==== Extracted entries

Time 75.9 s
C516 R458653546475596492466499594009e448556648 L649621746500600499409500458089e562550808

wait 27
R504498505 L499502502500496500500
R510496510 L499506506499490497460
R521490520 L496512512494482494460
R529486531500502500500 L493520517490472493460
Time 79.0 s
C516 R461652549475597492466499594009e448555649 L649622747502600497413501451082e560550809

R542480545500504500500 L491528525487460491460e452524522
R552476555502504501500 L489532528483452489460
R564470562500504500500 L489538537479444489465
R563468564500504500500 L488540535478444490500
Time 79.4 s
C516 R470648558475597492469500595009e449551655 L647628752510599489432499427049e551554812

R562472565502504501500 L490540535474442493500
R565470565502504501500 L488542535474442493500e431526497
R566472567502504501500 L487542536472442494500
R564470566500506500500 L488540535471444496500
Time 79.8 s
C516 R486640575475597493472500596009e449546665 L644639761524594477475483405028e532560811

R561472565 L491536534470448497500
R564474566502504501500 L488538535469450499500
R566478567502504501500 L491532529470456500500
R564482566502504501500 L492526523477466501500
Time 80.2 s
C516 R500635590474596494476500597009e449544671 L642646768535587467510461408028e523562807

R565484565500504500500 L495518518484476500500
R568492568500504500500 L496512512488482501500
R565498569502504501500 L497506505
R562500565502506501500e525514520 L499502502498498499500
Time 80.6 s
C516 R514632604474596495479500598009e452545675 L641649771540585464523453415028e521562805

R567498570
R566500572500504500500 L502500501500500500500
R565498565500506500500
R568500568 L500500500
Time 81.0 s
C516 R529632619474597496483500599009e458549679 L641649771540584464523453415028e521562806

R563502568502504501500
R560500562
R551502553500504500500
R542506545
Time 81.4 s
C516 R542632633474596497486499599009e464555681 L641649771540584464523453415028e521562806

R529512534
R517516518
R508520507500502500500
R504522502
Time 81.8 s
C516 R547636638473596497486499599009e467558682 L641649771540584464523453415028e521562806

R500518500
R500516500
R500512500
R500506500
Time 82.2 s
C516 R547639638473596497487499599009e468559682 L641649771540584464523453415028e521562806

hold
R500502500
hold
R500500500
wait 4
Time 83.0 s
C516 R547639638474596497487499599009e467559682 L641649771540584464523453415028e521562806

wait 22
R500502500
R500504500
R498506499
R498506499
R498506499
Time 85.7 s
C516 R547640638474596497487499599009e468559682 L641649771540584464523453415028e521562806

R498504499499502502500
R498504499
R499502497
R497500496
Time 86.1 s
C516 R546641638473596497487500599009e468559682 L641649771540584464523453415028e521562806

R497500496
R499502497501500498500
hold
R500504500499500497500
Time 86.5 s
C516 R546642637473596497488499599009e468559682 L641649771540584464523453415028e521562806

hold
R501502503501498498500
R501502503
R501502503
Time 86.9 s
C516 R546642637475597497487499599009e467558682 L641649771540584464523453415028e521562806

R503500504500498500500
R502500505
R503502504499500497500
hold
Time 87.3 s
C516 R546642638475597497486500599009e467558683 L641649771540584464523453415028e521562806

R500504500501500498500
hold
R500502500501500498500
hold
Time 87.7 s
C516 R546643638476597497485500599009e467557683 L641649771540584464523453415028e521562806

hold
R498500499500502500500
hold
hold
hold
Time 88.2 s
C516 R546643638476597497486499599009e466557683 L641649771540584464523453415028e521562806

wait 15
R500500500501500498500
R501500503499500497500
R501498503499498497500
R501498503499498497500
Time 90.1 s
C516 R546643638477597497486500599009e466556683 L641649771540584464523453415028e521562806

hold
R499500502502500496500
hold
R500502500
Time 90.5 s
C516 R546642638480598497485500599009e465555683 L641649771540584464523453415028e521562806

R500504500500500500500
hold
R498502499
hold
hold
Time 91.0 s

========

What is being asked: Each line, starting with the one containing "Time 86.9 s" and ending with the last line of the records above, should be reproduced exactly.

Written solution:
Time 86.9 s
C516 R546642637475597497487499599009e467558682 L641649771540584464523453415028e521562806

R503500504500498500500
R502500505
R503502504499500497500
hold
Time 87.3 s
C516 R546642638475597497486500599009e467558683 L641649771540584464523453415028e521562806

R500504500501500498500
hold
R500502500501500498500
hold
Time 87.7 s
C516 R546643638476597497485500599009e467557683 L641649771540584464523453415028e521562806

hold
R498500499500502500500
hold
hold
hold
Time 88.2 s
C516 R546643638476597497486499599009e466557683 L641649771540584464523453415028e521562806

wait 15
R500500500501500498500
R501500503499500497500
R501498503499498497500
R501498503499498497500
Time 90.1 s
C516 R546643638477597497486500599009e466556683 L641649771540584464523453415028e521562806

hold
R499500502502500496500
hold
R500502500
Time 90.5 s
C516 R546642638480598497485500599009e465555683 L641649771540584464523453415028e521562806

R500504500500500500500
hold
R498502499
hold
hold
Time 91.0 s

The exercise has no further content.